Il grande amore di Moretti e di Rawfish sono le startup. Ed è con loro che è nato il progetto più folle di tutti: si chiama Bali Program e, concretamente, offre alle realtà più innovative con cui Rawfish decide di lavorare un soggiorno di 30 giorni in Indonesia con viaggio, vitto e alloggio a spese dell’agenzia: «A Bali c’è un team completamente dedicato a loro che comprende un designer e tre developer – spiega Moretti -, tutto dedicato al progetto. Si parla del progetto da mattina a sera. Portiamo lì a lavorare i nostri sviluppatori che sono contentissimi. Gli orari di lavoro non esistono, là: la nostra unica religione è l’on time».
Non è solo un’idea originale, ma è figlia di una metodologia di lavoro ben precisa: «Se io porto uno startupper qui in ufficio è un disastro. – spiega -. Lo startupper arriva col suo progetto della vita, magari senza aver mai lavorato prima. Pretende che lo sposi, che non ci siano sabati e domeniche, che le riunioni possano durare in eterno. Sono molto ansiosi: si parte da un’idea lean, dal minimum valuable project, ma subito ci infila dentro un mare di funzioni. Il processo d’arrivo in un prodotto finale è diverso: lunghissimo, costoso, ma più corretto. Serve implementare una feature alla volta, testarla molto bene, avere pazienza. È per questo che li portiamo a Bali. Per cambiargli la testa».

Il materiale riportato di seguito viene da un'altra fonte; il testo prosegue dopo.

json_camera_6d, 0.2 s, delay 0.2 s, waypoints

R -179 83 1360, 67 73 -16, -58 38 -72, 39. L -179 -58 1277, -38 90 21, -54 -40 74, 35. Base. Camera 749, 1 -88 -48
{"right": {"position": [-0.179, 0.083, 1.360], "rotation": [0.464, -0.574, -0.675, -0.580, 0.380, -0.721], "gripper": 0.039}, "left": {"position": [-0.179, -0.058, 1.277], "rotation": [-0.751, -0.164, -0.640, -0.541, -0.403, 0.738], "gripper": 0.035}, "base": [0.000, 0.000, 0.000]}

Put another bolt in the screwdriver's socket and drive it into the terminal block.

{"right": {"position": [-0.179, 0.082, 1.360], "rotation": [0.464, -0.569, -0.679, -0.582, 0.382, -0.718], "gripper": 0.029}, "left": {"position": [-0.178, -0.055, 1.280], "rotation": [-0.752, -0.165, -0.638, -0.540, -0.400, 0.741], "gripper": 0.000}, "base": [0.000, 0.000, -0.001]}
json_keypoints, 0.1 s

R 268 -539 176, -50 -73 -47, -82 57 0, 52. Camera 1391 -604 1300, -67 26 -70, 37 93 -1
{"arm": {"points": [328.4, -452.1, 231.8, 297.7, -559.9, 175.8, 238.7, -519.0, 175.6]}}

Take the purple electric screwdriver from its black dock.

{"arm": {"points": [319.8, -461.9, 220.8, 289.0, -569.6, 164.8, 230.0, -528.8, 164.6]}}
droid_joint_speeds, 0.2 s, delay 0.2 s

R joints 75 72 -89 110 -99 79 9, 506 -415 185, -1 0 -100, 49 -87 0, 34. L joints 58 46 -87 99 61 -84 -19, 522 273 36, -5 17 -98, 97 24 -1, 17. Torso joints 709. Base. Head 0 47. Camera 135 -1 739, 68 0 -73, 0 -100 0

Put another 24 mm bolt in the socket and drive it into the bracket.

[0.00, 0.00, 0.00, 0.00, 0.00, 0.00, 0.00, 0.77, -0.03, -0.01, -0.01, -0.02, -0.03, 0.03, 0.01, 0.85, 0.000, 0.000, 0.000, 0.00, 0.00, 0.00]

Quel che fatica a cambiare, perlomeno in Italia, è la politica: «Noi investiamo davvero sul capitale umano – spiega Moretti -: diamo stipendi alti, facciamo lavorare da casa chi ha i figli. Lo smart working è il nostro valore aggiunto. Eppure siamo costretti a inquadrare i nostri sviluppatori come metalmeccanici. Questo per far capire la distanza tra paese reale e chi fa le leggi». L’unico che si salva? Matteo Renzi: «Il jobs act ci aiutato molto a crescere. E se non altro, è il primo Presidente del Consiglio che ha ritenuto opportuno andare a vedere che succede in Silicon Valley».